Эх, а выглядит на двадцать с небольшим!
— А у меня ещё вообще Долгая молодость не началась, — вклинился полукровка.
— Да я поняла, — улыбнулась.
Мы
— Нечего тебе показывать, что ты знаешь тайную драконью магию. Тебя и без того боятся все.
— И даже ты? — ухмыльнулся ядовито полукровка.
— Да ну тебя! — отмахнулся Нэл, — Можно подумать, что мне без тебя всякого жуткого в жизни не хватает!
Я осторожно спустилась к воде, там где берег спокойно спускался. Ступила на воду. Она была прохладная. И немного качалась подо мной. Как будто я в лодке шла, что плыла по реке. Я помню это чувство: меня когда-то с собою деревенский знахарь позвал. Ему хотелось и рыбы наловить, и сорвать для снадобий «сноп кувшинок». Мне было семь. И на редкую возможность испытать что-то новое я согласилась. И хорошо мы так поплавали, мирно. Он меня не обижал. Потом сидели на берегу. Я плела венок из кувшинок, а он, не возражая, потрошил и жарил рыбу на берегу. И меня угощал. С трудом заставила себя съесть немного, да с довольной рожей, чтоб его не обидеть, такого неожиданно доброго. И убежала под предлогом, что надо сказать маме, что я живая. А то та, наверное, волнуется за меня. Приятное воспоминание из детства… забытое…
А…
Задумчиво почесала лоб. А если знахарь испытывал какие-то чувства к моей маме? Если хотел её сманить к себе? Он был вдовцом и довольно молодым. Но, видимо, мама к нему не пошла. Мама мечтала о бросившем её. А потом уже было всё равно, когда ни того злыдня не осталось, ни её… А, кажется, только знахарь спросил, когда я сожгла наш с мамой дом, не обожглась ли я… я и забыла о заботе его тогда, охваченная мрачными чувствами. А теперь вдруг вспомнила… только… поздно уже… уже всё равно…

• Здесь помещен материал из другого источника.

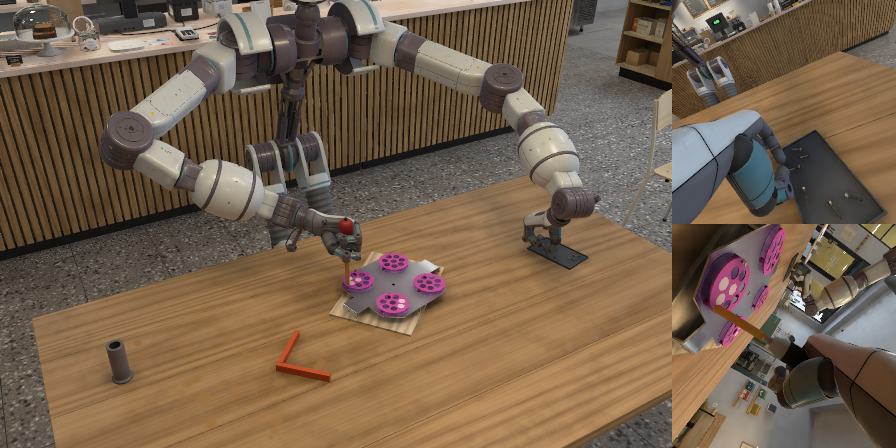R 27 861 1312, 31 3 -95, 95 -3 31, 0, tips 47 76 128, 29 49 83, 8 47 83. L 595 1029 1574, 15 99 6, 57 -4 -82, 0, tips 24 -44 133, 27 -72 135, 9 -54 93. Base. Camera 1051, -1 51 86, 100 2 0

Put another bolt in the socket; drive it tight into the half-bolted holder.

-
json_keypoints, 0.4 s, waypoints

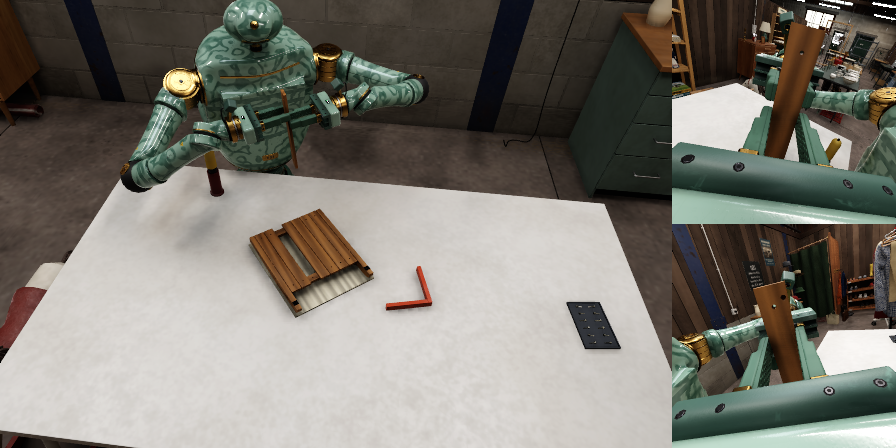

Я шла к протянутой руке Акара… было странно идти по воде… но интересно… Прохлада её проникала сквозь тонкую и гибкую подошву туфель.
Правда, когда почти дошла до полудракона, вдруг ветер подул. Качнулись волны подо мною, укрупняясь. И я зашаталась… и упала в подставленные объятия дракона. Он смотрел на меня так внимательно и… и, кажется, ещё довольно… Так… этот ветер — его созданье?..
Впрочем, он сразу отпустил меня, может, чтоб меньше было уверенности подозревать его.
Чуть погодя, заметила, что к нам по воде подошёл Нэл. Сразу не спешил, а тут вдруг подошёл.
— А если мы иль кто-то из нас попадёт в легенды, то вряд ли там расскажут обо всём, — заметил Нэл.
— Это точно! — вздохнул Акар, — За границами легенд остаётся самое интересное.
Подумав, сел. И мы последовали за ним. Мы ходили по воде. И мы сидели на воде. Прямо посреди озера. И, судя по темноте под нами, над глубиной. Кому расскажешь — не поверят! Всё-таки здорово, когда среди знакомых есть полудракон. Нет, скорее, среди друзей.
Какое-то время мы дружно молчали. Хотя Нэл и Акар раз как-то странно взглянули друг на друга, как будто мрачно, потом отвернулись — и стали смотреть в разные стороны. Потом повернулись ко мне.